2019年04月05日

24.音色(ねいろ)の世界。

私はひそかに
詩がかきたい
誰にもわからない
詩がかきたい
そしてそっとそれを
しまっておきたい。

〔中略〕

私は梅の香のような
詩がかきたい
春の日がおとずれてくるような
詩がかきたい。

私は理窟からのがれ出て
そして香気のある
あたたかい
詩がかきたい。

〔中略〕

私は小さい
小さい画(え)がかきたい
それは宝玉のように美しく
かがやき出る画がかきたい。

私は無邪気な
すなおな
なんでもないような
そのくせ見れば
見る程すきになるような
画がかきたい。

〔中略〕

何ものも
秘密のない人
白日のもとに
赤裸々になれる人
私はそういう人に
頭をさげるが、
しかし私は
何事もおぼろに見える
月の夜に
一人さまようような
詩がかきたい。

〔中略〕

私は白日のもとに
赤裸々になっても
それでも何か
不得要領な処(ところ)をもっていたい。

ぼうっとつかみ処のないもの
私はそれがへんに好きだ。
(亀井勝一郎編『武者小路実篤詩集』新潮社、1953年)


武者小路実篤の詩、「私はかきたい」。
私は時々、この「詩」と「画」という言葉を、「音楽」或いは「響き」に置き換えてみる。

梅の香のような響き。
春の日がおとずれてくるような音楽。
理窟ではなく、ただその香気とあたたかみで聴き手を魅了する響き。
小さくとも宝玉のように美しくかがやき出る音楽。
聴けば聴く程魅了される音楽……。


私たちをこれらの体験へと誘(いざな)うもの。
それが、豊かな倍音の変化が織りなす多彩な音色の世界なのだ。

例えば、ホロヴィッツの録音を聴いてみよう。
彼が生み出す響きは空間をさまようが如く漂い、溶け合い、スカルラッティのソナタやショパンのマズルカなどの小品では、まさに「小さくとも宝玉のように美しくかがやき出る」音楽が実現されている。
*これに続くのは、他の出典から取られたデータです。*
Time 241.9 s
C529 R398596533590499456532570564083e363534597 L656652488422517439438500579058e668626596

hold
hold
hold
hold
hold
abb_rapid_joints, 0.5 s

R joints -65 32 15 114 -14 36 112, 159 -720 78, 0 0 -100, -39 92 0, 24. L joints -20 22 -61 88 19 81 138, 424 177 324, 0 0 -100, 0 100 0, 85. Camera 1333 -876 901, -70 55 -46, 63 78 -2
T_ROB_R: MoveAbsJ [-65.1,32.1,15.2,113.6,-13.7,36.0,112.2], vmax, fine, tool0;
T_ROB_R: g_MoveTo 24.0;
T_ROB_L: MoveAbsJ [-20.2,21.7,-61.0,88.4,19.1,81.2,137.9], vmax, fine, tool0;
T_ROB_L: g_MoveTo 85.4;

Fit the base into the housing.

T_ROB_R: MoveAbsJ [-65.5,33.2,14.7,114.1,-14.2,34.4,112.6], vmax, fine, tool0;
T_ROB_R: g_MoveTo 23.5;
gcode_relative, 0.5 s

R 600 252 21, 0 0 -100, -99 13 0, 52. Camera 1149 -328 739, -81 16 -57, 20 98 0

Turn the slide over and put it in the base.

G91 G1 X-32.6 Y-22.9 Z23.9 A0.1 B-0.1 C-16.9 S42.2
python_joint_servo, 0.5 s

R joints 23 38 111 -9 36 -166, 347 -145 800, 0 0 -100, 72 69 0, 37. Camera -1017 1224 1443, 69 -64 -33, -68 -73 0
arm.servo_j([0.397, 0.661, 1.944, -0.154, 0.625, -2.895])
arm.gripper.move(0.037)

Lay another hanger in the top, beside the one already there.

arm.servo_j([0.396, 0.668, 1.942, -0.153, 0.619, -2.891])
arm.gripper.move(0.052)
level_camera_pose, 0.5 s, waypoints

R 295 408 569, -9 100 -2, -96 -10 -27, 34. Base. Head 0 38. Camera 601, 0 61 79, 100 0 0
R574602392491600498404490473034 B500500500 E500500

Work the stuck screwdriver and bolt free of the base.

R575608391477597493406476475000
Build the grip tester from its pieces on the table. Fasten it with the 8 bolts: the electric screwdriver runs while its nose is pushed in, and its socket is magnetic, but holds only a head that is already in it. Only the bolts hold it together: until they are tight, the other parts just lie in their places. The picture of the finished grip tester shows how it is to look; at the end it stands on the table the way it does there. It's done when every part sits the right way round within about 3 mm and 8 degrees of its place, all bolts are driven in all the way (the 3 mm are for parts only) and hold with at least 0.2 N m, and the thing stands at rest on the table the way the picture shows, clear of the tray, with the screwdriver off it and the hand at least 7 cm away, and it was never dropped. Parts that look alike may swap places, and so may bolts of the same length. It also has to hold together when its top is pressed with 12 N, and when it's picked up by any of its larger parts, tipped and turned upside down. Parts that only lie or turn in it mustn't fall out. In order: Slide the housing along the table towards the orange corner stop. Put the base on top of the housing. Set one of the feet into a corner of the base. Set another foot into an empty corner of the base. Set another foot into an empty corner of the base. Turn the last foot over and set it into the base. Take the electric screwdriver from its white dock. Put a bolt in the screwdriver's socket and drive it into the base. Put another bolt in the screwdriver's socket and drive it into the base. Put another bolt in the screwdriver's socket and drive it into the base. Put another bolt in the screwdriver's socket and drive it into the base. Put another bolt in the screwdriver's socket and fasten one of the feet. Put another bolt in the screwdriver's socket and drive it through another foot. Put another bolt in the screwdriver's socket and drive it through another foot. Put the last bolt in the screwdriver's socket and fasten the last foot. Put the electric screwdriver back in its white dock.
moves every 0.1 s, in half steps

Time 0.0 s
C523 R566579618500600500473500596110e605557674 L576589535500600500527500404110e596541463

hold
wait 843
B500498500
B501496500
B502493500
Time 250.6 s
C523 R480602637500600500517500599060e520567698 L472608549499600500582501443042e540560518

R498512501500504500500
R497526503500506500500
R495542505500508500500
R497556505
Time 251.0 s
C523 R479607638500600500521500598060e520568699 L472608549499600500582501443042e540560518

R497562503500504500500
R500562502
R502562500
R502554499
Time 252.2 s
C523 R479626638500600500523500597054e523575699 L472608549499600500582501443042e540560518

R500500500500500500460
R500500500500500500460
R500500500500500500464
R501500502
極限まで磨き上げられた、時に戦慄さえも覚える程の美。ホロヴィッツが世界中のピアノファンから今尚愛され続けているのは、その魔術の如き音色を操る、言い換えるならば、倍音をコントロールするテクニック故であると思う。


では、どうすれば倍音をコントロールできるのか。
その第一歩は、自らが鳴らした音の「響きの行方」に耳をすます事だ。

どう打鍵するかではなく、打鍵に対して楽器がどの様な響きで応えてくれるかをじっくりと聴く。

音の発音としては、子音を硬くしっかり発音するのではなく母音を豊かに伸ばす意識。
「ドー!」ではなく「ンドォォォォォ〜〜」と言う感覚で……とでも言えばよいだろうか。この「ォォォォォ〜〜」の部分が音色(倍音の変化による響きの揺らぎ)の正体なのだから。

この経験を徹底的に積み重ねる事で、倍音の変化に耳を開いていく。

音色の観点から言うならば、テクニックの習得において最も重要なのは腕や指をいかに動かすかではなく、響きをコントロールする聴覚を育てる事だ。

「春の日がおとずれてくるような」音楽は……奏者の指ではなく、耳から生まれるのである。